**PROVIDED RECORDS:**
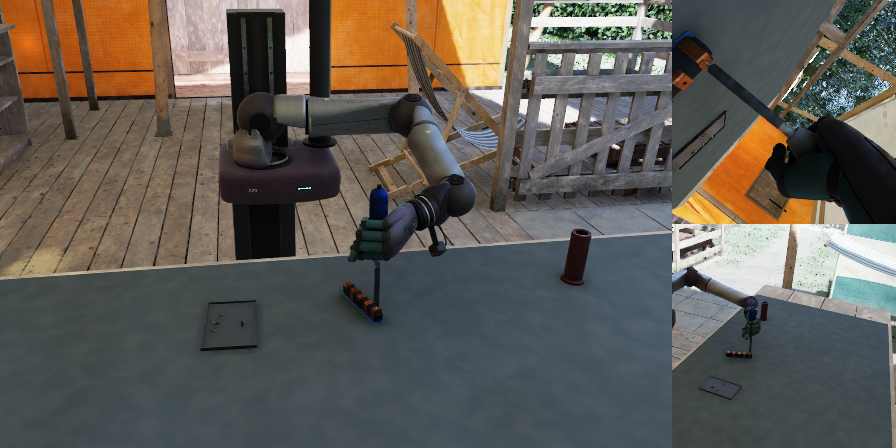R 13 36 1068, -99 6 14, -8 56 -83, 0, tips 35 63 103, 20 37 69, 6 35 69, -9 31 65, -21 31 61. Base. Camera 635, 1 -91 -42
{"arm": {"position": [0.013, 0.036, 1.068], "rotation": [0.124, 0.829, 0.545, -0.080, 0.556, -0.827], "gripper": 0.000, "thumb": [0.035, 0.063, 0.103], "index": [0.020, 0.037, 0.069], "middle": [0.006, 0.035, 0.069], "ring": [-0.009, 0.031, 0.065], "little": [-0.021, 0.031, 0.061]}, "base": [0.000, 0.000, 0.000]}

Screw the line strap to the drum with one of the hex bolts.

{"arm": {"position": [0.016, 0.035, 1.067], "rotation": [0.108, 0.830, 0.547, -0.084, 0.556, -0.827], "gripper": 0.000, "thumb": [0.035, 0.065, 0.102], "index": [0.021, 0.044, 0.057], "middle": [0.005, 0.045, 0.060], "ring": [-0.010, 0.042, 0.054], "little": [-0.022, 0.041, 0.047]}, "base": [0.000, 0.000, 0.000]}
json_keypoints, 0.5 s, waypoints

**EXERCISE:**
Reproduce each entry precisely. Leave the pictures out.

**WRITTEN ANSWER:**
R 13 36 1068, -99 6 14, -8 56 -83, 0, tips 35 63 103, 20 37 69, 6 35 69, -9 31 65, -21 31 61. Base. Camera 635, 1 -91 -42
{"arm": {"position": [0.013, 0.036, 1.068], "rotation": [0.124, 0.829, 0.545, -0.080, 0.556, -0.827], "gripper": 0.000, "thumb": [0.035, 0.063, 0.103], "index": [0.020, 0.037, 0.069], "middle": [0.006, 0.035, 0.069], "ring": [-0.009, 0.031, 0.065], "little": [-0.021, 0.031, 0.061]}, "base": [0.000, 0.000, 0.000]}

Screw the line strap to the drum with one of the hex bolts.

{"arm": {"position": [0.016, 0.035, 1.067], "rotation": [0.108, 0.830, 0.547, -0.084, 0.556, -0.827], "gripper": 0.000, "thumb": [0.035, 0.065, 0.102], "index": [0.021, 0.044, 0.057], "middle": [0.005, 0.045, 0.060], "ring": [-0.010, 0.042, 0.054], "little": [-0.022, 0.041, 0.047]}, "base": [0.000, 0.000, 0.000]}
json_keypoints, 0.5 s, waypoints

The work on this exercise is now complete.